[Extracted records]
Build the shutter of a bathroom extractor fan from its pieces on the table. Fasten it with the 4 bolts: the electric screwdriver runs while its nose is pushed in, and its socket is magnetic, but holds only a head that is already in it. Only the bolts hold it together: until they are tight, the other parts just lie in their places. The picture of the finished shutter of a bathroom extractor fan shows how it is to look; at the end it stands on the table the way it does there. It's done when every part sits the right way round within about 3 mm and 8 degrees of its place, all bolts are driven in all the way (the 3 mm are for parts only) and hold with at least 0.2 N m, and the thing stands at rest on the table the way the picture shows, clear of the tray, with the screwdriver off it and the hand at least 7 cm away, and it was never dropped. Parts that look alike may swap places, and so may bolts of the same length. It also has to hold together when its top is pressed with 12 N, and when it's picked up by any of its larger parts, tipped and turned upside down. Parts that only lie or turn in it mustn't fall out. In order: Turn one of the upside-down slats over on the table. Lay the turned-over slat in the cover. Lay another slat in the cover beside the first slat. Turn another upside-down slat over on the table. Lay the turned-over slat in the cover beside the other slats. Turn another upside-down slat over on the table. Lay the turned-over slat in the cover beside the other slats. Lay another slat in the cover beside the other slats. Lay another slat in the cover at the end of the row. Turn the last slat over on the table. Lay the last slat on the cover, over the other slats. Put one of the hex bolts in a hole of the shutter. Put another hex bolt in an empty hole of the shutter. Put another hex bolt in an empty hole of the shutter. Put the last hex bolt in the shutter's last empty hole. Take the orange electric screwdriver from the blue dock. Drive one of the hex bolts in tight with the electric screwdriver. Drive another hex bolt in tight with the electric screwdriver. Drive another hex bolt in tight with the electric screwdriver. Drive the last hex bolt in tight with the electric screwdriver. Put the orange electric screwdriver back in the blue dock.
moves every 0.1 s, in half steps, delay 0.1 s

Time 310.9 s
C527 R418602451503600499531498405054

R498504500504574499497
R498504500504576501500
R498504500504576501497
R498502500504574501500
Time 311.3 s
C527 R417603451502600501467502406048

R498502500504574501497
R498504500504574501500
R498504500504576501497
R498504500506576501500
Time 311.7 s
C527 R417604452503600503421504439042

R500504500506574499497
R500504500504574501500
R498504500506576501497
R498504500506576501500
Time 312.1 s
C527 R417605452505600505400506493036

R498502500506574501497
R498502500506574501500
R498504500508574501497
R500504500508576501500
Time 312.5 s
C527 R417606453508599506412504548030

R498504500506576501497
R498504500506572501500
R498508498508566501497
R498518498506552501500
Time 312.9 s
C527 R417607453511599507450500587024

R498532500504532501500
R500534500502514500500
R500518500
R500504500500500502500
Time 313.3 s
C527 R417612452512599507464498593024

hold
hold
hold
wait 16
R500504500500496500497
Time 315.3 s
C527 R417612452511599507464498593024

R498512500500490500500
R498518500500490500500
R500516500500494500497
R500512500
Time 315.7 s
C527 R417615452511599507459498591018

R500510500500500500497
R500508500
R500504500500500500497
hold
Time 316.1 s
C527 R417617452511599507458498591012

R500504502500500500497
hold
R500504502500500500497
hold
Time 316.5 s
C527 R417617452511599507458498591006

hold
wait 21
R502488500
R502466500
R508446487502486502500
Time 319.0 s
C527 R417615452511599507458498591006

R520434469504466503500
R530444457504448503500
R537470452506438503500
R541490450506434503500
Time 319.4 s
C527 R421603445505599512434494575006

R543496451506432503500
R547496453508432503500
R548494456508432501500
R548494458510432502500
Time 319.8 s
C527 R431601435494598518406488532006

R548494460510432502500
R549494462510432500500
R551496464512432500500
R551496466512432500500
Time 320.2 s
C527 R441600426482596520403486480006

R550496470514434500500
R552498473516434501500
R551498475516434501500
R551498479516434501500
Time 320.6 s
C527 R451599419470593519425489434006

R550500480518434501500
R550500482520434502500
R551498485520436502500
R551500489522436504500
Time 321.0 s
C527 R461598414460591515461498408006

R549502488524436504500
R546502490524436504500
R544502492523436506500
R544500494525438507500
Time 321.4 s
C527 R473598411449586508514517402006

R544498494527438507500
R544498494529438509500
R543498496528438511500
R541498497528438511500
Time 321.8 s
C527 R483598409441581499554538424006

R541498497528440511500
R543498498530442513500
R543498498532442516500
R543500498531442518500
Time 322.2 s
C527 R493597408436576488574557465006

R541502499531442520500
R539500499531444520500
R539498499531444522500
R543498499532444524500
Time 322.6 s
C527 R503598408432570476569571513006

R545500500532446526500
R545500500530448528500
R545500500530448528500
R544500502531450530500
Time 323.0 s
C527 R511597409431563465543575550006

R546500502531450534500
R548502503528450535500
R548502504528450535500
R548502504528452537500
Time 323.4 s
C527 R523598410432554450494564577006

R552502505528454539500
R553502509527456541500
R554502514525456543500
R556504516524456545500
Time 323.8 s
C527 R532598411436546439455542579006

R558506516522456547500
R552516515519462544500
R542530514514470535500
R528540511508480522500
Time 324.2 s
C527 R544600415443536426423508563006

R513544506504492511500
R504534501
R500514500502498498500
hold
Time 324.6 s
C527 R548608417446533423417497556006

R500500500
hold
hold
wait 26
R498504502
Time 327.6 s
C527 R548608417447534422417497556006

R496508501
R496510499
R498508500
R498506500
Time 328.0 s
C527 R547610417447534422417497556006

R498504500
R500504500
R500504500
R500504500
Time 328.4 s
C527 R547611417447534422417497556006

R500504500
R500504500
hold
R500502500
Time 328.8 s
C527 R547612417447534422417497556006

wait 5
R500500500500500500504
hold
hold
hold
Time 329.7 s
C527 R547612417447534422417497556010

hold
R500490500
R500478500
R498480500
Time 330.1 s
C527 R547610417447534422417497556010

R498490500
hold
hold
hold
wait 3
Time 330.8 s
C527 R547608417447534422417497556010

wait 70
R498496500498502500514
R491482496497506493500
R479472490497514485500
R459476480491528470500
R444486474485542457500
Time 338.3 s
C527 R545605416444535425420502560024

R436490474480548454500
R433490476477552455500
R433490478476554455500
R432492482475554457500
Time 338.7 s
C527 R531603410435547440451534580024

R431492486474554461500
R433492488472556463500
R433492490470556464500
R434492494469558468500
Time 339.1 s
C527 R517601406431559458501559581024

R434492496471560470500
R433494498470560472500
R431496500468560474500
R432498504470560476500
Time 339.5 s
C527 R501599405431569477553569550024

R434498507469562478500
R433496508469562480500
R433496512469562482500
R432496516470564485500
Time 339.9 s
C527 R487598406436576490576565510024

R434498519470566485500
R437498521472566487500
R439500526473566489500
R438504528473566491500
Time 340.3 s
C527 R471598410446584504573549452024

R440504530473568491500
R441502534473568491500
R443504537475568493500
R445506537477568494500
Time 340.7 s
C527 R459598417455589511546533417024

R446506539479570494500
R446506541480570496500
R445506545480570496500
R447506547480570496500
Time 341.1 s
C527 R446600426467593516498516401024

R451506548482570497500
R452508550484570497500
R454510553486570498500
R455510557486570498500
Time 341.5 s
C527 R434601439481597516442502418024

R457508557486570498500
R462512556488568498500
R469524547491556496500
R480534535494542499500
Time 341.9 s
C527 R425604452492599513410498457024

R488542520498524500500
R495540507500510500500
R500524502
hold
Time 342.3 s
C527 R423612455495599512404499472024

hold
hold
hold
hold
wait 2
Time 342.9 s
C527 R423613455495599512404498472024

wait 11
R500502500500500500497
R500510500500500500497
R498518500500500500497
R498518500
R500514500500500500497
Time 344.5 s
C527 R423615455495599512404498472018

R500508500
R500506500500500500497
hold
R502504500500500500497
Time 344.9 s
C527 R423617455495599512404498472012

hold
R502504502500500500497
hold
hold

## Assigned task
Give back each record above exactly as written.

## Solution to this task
Build the shutter of a bathroom extractor fan from its pieces on the table. Fasten it with the 4 bolts: the electric screwdriver runs while its nose is pushed in, and its socket is magnetic, but holds only a head that is already in it. Only the bolts hold it together: until they are tight, the other parts just lie in their places. The picture of the finished shutter of a bathroom extractor fan shows how it is to look; at the end it stands on the table the way it does there. It's done when every part sits the right way round within about 3 mm and 8 degrees of its place, all bolts are driven in all the way (the 3 mm are for parts only) and hold with at least 0.2 N m, and the thing stands at rest on the table the way the picture shows, clear of the tray, with the screwdriver off it and the hand at least 7 cm away, and it was never dropped. Parts that look alike may swap places, and so may bolts of the same length. It also has to hold together when its top is pressed with 12 N, and when it's picked up by any of its larger parts, tipped and turned upside down. Parts that only lie or turn in it mustn't fall out. In order: Turn one of the upside-down slats over on the table. Lay the turned-over slat in the cover. Lay another slat in the cover beside the first slat. Turn another upside-down slat over on the table. Lay the turned-over slat in the cover beside the other slats. Turn another upside-down slat over on the table. Lay the turned-over slat in the cover beside the other slats. Lay another slat in the cover beside the other slats. Lay another slat in the cover at the end of the row. Turn the last slat over on the table. Lay the last slat on the cover, over the other slats. Put one of the hex bolts in a hole of the shutter. Put another hex bolt in an empty hole of the shutter. Put another hex bolt in an empty hole of the shutter. Put the last hex bolt in the shutter's last empty hole. Take the orange electric screwdriver from the blue dock. Drive one of the hex bolts in tight with the electric screwdriver. Drive another hex bolt in tight with the electric screwdriver. Drive another hex bolt in tight with the electric screwdriver. Drive the last hex bolt in tight with the electric screwdriver. Put the orange electric screwdriver back in the blue dock.
moves every 0.1 s, in half steps, delay 0.1 s

Time 310.9 s
C527 R418602451503600499531498405054

R498504500504574499497
R498504500504576501500
R498504500504576501497
R498502500504574501500
Time 311.3 s
C527 R417603451502600501467502406048

R498502500504574501497
R498504500504574501500
R498504500504576501497
R498504500506576501500
Time 311.7 s
C527 R417604452503600503421504439042

R500504500506574499497
R500504500504574501500
R498504500506576501497
R498504500506576501500
Time 312.1 s
C527 R417605452505600505400506493036

R498502500506574501497
R498502500506574501500
R498504500508574501497
R500504500508576501500
Time 312.5 s
C527 R417606453508599506412504548030

R498504500506576501497
R498504500506572501500
R498508498508566501497
R498518498506552501500
Time 312.9 s
C527 R417607453511599507450500587024

R498532500504532501500
R500534500502514500500
R500518500
R500504500500500502500
Time 313.3 s
C527 R417612452512599507464498593024

hold
hold
hold
wait 16
R500504500500496500497
Time 315.3 s
C527 R417612452511599507464498593024

R498512500500490500500
R498518500500490500500
R500516500500494500497
R500512500
Time 315.7 s
C527 R417615452511599507459498591018

R500510500500500500497
R500508500
R500504500500500500497
hold
Time 316.1 s
C527 R417617452511599507458498591012

R500504502500500500497
hold
R500504502500500500497
hold
Time 316.5 s
C527 R417617452511599507458498591006

hold
wait 21
R502488500
R502466500
R508446487502486502500
Time 319.0 s
C527 R417615452511599507458498591006

R520434469504466503500
R530444457504448503500
R537470452506438503500
R541490450506434503500
Time 319.4 s
C527 R421603445505599512434494575006

R543496451506432503500
R547496453508432503500
R548494456508432501500
R548494458510432502500
Time 319.8 s
C527 R431601435494598518406488532006

R548494460510432502500
R549494462510432500500
R551496464512432500500
R551496466512432500500
Time 320.2 s
C527 R441600426482596520403486480006

R550496470514434500500
R552498473516434501500
R551498475516434501500
R551498479516434501500
Time 320.6 s
C527 R451599419470593519425489434006

R550500480518434501500
R550500482520434502500
R551498485520436502500
R551500489522436504500
Time 321.0 s
C527 R461598414460591515461498408006

R549502488524436504500
R546502490524436504500
R544502492523436506500
R544500494525438507500
Time 321.4 s
C527 R473598411449586508514517402006

R544498494527438507500
R544498494529438509500
R543498496528438511500
R541498497528438511500
Time 321.8 s
C527 R483598409441581499554538424006

R541498497528440511500
R543498498530442513500
R543498498532442516500
R543500498531442518500
Time 322.2 s
C527 R493597408436576488574557465006

R541502499531442520500
R539500499531444520500
R539498499531444522500
R543498499532444524500
Time 322.6 s
C527 R503598408432570476569571513006

R545500500532446526500
R545500500530448528500
R545500500530448528500
R544500502531450530500
Time 323.0 s
C527 R511597409431563465543575550006

R546500502531450534500
R548502503528450535500
R548502504528450535500
R548502504528452537500
Time 323.4 s
C527 R523598410432554450494564577006

R552502505528454539500
R553502509527456541500
R554502514525456543500
R556504516524456545500
Time 323.8 s
C527 R532598411436546439455542579006

R558506516522456547500
R552516515519462544500
R542530514514470535500
R528540511508480522500
Time 324.2 s
C527 R544600415443536426423508563006

R513544506504492511500
R504534501
R500514500502498498500
hold
Time 324.6 s
C527 R548608417446533423417497556006

R500500500
hold
hold
wait 26
R498504502
Time 327.6 s
C527 R548608417447534422417497556006

R496508501
R496510499
R498508500
R498506500
Time 328.0 s
C527 R547610417447534422417497556006

R498504500
R500504500
R500504500
R500504500
Time 328.4 s
C527 R547611417447534422417497556006

R500504500
R500504500
hold
R500502500
Time 328.8 s
C527 R547612417447534422417497556006

wait 5
R500500500500500500504
hold
hold
hold
Time 329.7 s
C527 R547612417447534422417497556010

hold
R500490500
R500478500
R498480500
Time 330.1 s
C527 R547610417447534422417497556010

R498490500
hold
hold
hold
wait 3
Time 330.8 s
C527 R547608417447534422417497556010

wait 70
R498496500498502500514
R491482496497506493500
R479472490497514485500
R459476480491528470500
R444486474485542457500
Time 338.3 s
C527 R545605416444535425420502560024

R436490474480548454500
R433490476477552455500
R433490478476554455500
R432492482475554457500
Time 338.7 s
C527 R531603410435547440451534580024

R431492486474554461500
R433492488472556463500
R433492490470556464500
R434492494469558468500
Time 339.1 s
C527 R517601406431559458501559581024

R434492496471560470500
R433494498470560472500
R431496500468560474500
R432498504470560476500
Time 339.5 s
C527 R501599405431569477553569550024

R434498507469562478500
R433496508469562480500
R433496512469562482500
R432496516470564485500
Time 339.9 s
C527 R487598406436576490576565510024

R434498519470566485500
R437498521472566487500
R439500526473566489500
R438504528473566491500
Time 340.3 s
C527 R471598410446584504573549452024

R440504530473568491500
R441502534473568491500
R443504537475568493500
R445506537477568494500
Time 340.7 s
C527 R459598417455589511546533417024

R446506539479570494500
R446506541480570496500
R445506545480570496500
R447506547480570496500
Time 341.1 s
C527 R446600426467593516498516401024

R451506548482570497500
R452508550484570497500
R454510553486570498500
R455510557486570498500
Time 341.5 s
C527 R434601439481597516442502418024

R457508557486570498500
R462512556488568498500
R469524547491556496500
R480534535494542499500
Time 341.9 s
C527 R425604452492599513410498457024

R488542520498524500500
R495540507500510500500
R500524502
hold
Time 342.3 s
C527 R423612455495599512404499472024

hold
hold
hold
hold
wait 2
Time 342.9 s
C527 R423613455495599512404498472024

wait 11
R500502500500500500497
R500510500500500500497
R498518500500500500497
R498518500
R500514500500500500497
Time 344.5 s
C527 R423615455495599512404498472018

R500508500
R500506500500500500497
hold
R502504500500500500497
Time 344.9 s
C527 R423617455495599512404498472012

hold
R502504502500500500497
hold
hold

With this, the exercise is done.